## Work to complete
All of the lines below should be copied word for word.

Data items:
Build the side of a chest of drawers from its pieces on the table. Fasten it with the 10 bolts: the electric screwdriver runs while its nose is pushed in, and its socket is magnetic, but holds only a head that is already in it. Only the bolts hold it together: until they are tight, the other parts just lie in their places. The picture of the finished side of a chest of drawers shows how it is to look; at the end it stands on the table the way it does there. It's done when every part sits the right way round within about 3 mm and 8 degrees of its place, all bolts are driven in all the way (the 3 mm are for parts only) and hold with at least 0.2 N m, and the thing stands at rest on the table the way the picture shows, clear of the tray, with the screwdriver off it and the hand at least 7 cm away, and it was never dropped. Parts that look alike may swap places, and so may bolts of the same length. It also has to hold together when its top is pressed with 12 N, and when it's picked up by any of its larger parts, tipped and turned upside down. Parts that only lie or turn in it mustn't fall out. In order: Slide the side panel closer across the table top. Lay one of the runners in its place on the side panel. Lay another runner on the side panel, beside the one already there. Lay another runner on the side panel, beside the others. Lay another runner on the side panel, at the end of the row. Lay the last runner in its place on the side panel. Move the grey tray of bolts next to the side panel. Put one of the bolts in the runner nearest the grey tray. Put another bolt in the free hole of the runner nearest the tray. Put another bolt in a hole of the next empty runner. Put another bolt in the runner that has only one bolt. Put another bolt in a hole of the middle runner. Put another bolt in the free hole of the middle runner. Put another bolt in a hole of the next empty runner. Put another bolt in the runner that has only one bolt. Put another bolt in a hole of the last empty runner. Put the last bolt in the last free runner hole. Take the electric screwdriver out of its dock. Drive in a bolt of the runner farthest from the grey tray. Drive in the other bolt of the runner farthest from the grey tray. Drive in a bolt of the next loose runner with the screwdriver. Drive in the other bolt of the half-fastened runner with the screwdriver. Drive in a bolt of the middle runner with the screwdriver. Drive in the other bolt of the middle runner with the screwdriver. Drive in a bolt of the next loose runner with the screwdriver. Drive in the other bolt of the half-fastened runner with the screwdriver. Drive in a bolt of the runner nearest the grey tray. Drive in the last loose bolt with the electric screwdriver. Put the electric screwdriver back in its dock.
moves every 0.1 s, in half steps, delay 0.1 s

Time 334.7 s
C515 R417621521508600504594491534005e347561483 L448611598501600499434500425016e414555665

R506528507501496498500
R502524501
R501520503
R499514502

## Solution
Build the side of a chest of drawers from its pieces on the table. Fasten it with the 10 bolts: the electric screwdriver runs while its nose is pushed in, and its socket is magnetic, but holds only a head that is already in it. Only the bolts hold it together: until they are tight, the other parts just lie in their places. The picture of the finished side of a chest of drawers shows how it is to look; at the end it stands on the table the way it does there. It's done when every part sits the right way round within about 3 mm and 8 degrees of its place, all bolts are driven in all the way (the 3 mm are for parts only) and hold with at least 0.2 N m, and the thing stands at rest on the table the way the picture shows, clear of the tray, with the screwdriver off it and the hand at least 7 cm away, and it was never dropped. Parts that look alike may swap places, and so may bolts of the same length. It also has to hold together when its top is pressed with 12 N, and when it's picked up by any of its larger parts, tipped and turned upside down. Parts that only lie or turn in it mustn't fall out. In order: Slide the side panel closer across the table top. Lay one of the runners in its place on the side panel. Lay another runner on the side panel, beside the one already there. Lay another runner on the side panel, beside the others. Lay another runner on the side panel, at the end of the row. Lay the last runner in its place on the side panel. Move the grey tray of bolts next to the side panel. Put one of the bolts in the runner nearest the grey tray. Put another bolt in the free hole of the runner nearest the tray. Put another bolt in a hole of the next empty runner. Put another bolt in the runner that has only one bolt. Put another bolt in a hole of the middle runner. Put another bolt in the free hole of the middle runner. Put another bolt in a hole of the next empty runner. Put another bolt in the runner that has only one bolt. Put another bolt in a hole of the last empty runner. Put the last bolt in the last free runner hole. Take the electric screwdriver out of its dock. Drive in a bolt of the runner farthest from the grey tray. Drive in the other bolt of the runner farthest from the grey tray. Drive in a bolt of the next loose runner with the screwdriver. Drive in the other bolt of the half-fastened runner with the screwdriver. Drive in a bolt of the middle runner with the screwdriver. Drive in the other bolt of the middle runner with the screwdriver. Drive in a bolt of the next loose runner with the screwdriver. Drive in the other bolt of the half-fastened runner with the screwdriver. Drive in a bolt of the runner nearest the grey tray. Drive in the last loose bolt with the electric screwdriver. Put the electric screwdriver back in its dock.
moves every 0.1 s, in half steps, delay 0.1 s

Time 334.7 s
C515 R417621521508600504594491534005e347561483 L448611598501600499434500425016e414555665

R506528507501496498500
R502524501
R501520503
R499514502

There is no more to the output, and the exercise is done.